Though he learned how to play and though he was still learning to adjust as a paraplegic, another blow affected Gonzalez’s life.
“A couple of years ago I went in for a routine checkup and they found a blood clot in my arm,” said Gonzalez. “The next thing I know they had to put in me a medically induced coma for about a month because they kept losing me and didn’t know why. It was like a 1 in 700 chance it would work and what they did they pumped my lungs full of steroid and they said either he is going to breathe or he is not and I bounced back.”
That procedure came with a price.
“The downside is that they found out what the problem was. I had a late stage of pulmonary hypertension so what happens is the vessels in my lungs are really constricted and my heart has to pump extra hard to force that oxygen to the lungs and whatever fluid gets into my body. They have to give me meds to help that blood goes through.”
When he initially woke up out of his coma, doctors gave him a three- to five-year life span but because of his medications, he has now been given seven to 10 years to live.
“I am trying to just make better use of the time I have on this Earth,” said Gonzalez. “Get my bucket list squared away.”
Gonzalez’s best friend, Bennie Sullivan, who is a quadriplegic and gamer as well, triggered an idea.
“He would volunteer at the VA by bringing his consoles there and playing with veterans,” Gonzalez said. ““He is a better gamer than me. It is amazing to watch him play. The things that he does with that controller. It is pretty cool.”
So Sullivan and Gonzalez started a nonprofit, Gamerz 4 Vets, which helps other veterans with disabilities or who are paraplegics and quadriplegics by giving them a chance to play their favorite video games again.
Every Monday afternoon, they set up a gaming room for disabled veterans to play.
“They are like, ‘Oh wow, video games!' They come over and we tell them, 'Do you play video games?' and they will say, ‘Oh no’ and then they will show their hands saying ‘No, I can’t play games anymore,’ and I tell them ‘No man, you can! You can still do that.'”
The organization even uses a 3D printer to customize controllers for veterans.
“We kind of see what their limitations are or their abilities are and we do the best we can to fabricate a control box so they can play PC or console games,” Gonzalez said. “There are social aspects. It keeps you focused. It gives you purpose. Even if you are stuck in bed and can’t get up, now you can put a headset on and you are connected to the whole world.”
The organization also attends different gaming conferences.
“We go out and I tell people, ‘Hey I challenge you, my one hand to your two hands,’ and it is really fun because then I can teach them how I play with one hand and how difficult it can be. It is a way to just raise awareness in the gaming community for disabled veterans.”

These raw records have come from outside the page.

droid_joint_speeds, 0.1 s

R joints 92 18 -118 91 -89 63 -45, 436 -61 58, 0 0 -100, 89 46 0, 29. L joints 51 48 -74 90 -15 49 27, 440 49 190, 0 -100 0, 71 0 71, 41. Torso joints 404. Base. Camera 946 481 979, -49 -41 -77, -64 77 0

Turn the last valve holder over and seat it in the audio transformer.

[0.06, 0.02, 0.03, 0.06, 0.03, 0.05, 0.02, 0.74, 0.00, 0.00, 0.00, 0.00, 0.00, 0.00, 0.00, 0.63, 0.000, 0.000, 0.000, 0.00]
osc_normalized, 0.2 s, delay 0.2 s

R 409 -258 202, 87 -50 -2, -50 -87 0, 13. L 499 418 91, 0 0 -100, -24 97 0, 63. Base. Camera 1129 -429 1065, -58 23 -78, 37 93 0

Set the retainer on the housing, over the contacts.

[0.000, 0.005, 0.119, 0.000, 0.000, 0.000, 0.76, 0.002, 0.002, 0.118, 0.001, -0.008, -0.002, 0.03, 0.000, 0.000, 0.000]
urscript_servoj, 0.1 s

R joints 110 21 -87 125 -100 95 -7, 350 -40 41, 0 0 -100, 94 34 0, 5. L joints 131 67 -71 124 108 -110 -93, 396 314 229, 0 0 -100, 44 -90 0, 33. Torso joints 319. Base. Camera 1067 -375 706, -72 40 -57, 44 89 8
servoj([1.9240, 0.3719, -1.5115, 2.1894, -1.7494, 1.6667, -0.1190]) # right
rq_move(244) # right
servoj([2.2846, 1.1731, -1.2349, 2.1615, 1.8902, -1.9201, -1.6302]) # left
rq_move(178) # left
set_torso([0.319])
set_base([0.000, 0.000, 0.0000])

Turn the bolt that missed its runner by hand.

Gonzalez said his goal is to form a league of disabled veteran gamers to compete in e-sports. He said they are holding a gaming tournament Jan. 19 to raise money to make more adaptable controllers.
“I just wanted to give back and started thinking about what is my purpose or what do I want to leave behind. Sort of like my legacy,” Gonzalez said. “I just want my military veteran brothers and sisters to know you can still play games. You don’t have to lose this passion that we had before. It is still possible to learn how to game.”